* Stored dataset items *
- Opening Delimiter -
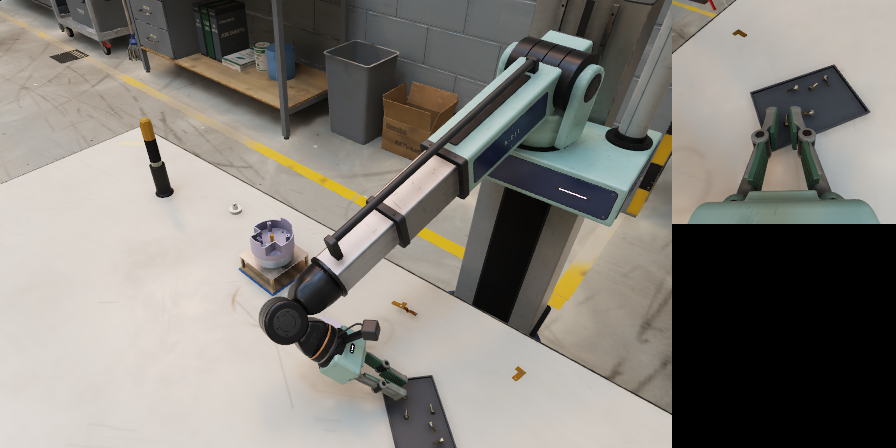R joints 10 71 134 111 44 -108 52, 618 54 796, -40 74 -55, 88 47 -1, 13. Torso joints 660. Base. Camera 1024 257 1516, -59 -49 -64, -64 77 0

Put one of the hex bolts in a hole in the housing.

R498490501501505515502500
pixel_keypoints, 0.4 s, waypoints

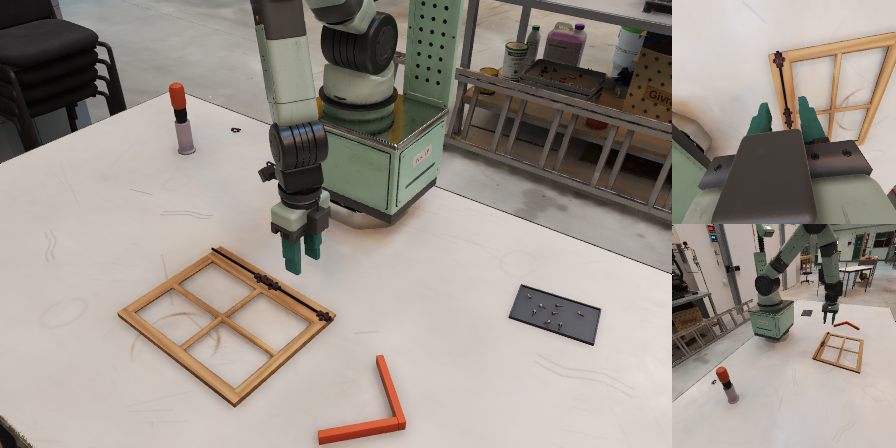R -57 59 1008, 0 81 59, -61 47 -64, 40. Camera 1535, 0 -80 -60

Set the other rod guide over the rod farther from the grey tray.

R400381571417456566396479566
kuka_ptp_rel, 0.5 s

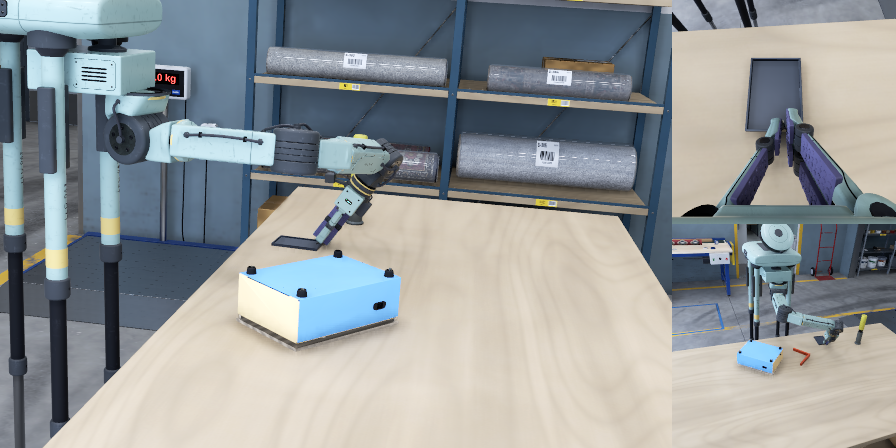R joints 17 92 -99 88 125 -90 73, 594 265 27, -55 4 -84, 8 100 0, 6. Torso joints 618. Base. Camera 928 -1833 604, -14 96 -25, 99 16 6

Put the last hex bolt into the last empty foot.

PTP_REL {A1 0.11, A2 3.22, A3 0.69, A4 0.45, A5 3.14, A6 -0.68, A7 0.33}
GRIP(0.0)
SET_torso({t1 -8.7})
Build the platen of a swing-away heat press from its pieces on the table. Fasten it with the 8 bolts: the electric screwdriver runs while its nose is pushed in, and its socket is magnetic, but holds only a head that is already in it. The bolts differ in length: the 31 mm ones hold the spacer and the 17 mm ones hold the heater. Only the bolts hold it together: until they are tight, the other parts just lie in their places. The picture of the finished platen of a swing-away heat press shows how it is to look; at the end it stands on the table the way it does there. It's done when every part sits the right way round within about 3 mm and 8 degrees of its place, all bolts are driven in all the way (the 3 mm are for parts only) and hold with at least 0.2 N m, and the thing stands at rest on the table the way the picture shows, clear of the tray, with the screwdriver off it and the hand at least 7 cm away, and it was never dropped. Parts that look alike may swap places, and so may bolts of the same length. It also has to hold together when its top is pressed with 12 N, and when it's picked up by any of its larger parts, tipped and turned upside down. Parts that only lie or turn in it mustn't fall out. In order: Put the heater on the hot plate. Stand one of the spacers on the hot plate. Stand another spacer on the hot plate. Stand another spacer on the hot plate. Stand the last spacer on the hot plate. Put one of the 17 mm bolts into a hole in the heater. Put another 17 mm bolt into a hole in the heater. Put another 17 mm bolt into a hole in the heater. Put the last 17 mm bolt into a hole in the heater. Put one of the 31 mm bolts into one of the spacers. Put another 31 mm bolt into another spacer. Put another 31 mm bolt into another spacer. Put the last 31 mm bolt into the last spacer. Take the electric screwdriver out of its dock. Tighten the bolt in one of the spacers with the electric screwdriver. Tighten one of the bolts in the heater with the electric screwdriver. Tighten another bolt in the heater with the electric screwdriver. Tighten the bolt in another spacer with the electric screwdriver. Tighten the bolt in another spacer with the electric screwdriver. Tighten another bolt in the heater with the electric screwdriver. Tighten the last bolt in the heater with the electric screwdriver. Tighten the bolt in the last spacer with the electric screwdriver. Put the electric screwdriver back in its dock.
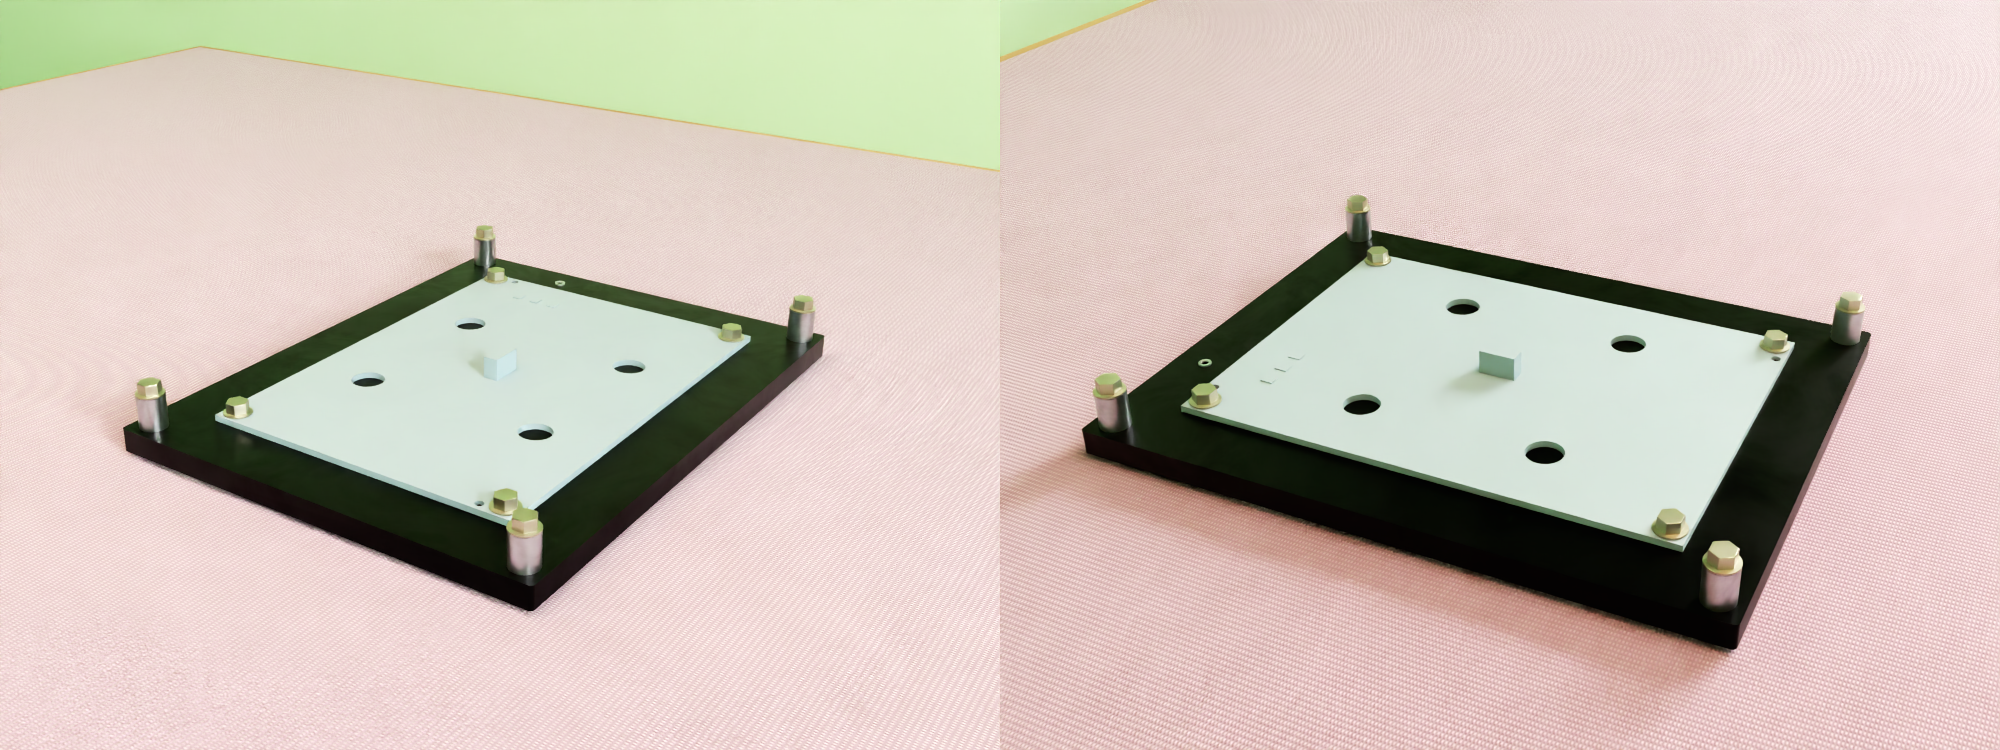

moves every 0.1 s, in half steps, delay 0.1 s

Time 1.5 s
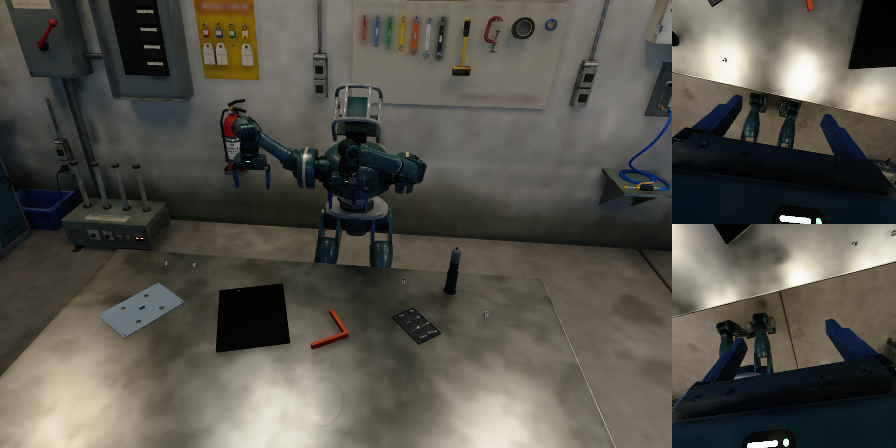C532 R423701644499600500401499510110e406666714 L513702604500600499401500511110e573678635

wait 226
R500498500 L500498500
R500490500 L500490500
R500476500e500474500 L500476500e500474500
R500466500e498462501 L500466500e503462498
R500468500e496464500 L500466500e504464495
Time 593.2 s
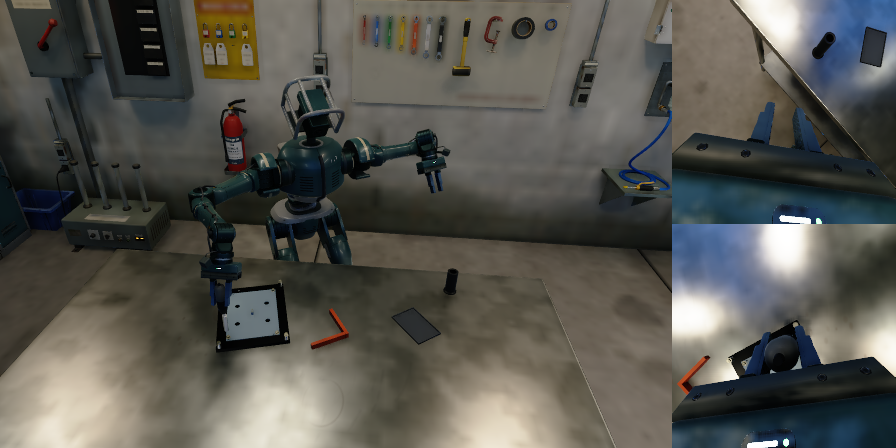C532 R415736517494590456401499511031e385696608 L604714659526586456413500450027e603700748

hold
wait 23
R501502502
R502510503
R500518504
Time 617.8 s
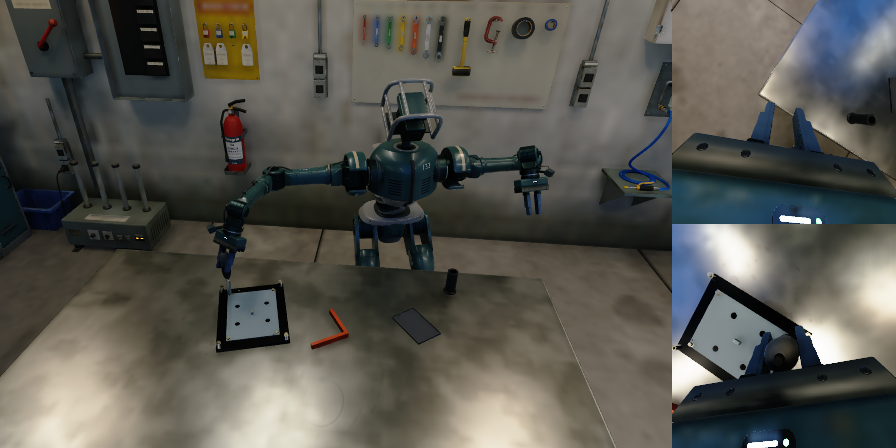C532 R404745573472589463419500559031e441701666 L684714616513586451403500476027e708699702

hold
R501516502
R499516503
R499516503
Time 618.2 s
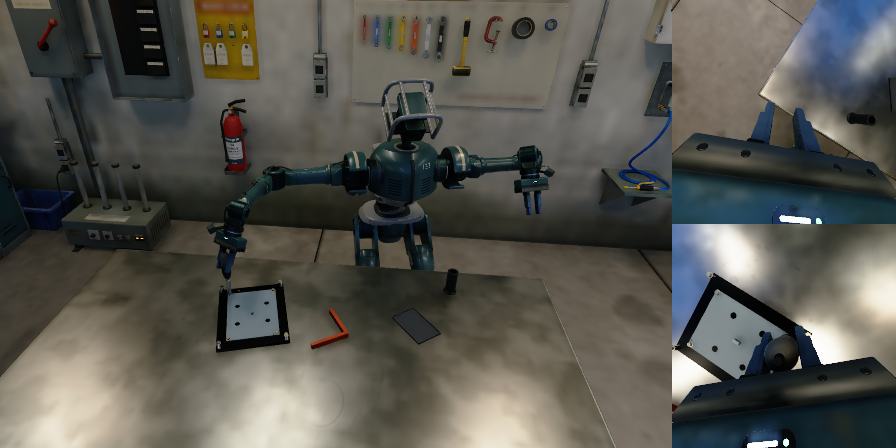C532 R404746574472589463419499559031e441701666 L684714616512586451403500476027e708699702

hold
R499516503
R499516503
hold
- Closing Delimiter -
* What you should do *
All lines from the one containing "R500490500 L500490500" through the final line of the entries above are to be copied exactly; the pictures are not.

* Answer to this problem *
R500490500 L500490500
R500476500e500474500 L500476500e500474500
R500466500e498462501 L500466500e503462498
R500468500e496464500 L500466500e504464495
Time 593.2 s
C532 R415736517494590456401499511031e385696608 L604714659526586456413500450027e603700748

hold
wait 23
R501502502
R502510503
R500518504
Time 617.8 s
C532 R404745573472589463419500559031e441701666 L684714616513586451403500476027e708699702

hold
R501516502
R499516503
R499516503
Time 618.2 s
C532 R404746574472589463419499559031e441701666 L684714616512586451403500476027e708699702

hold
R499516503
R499516503
hold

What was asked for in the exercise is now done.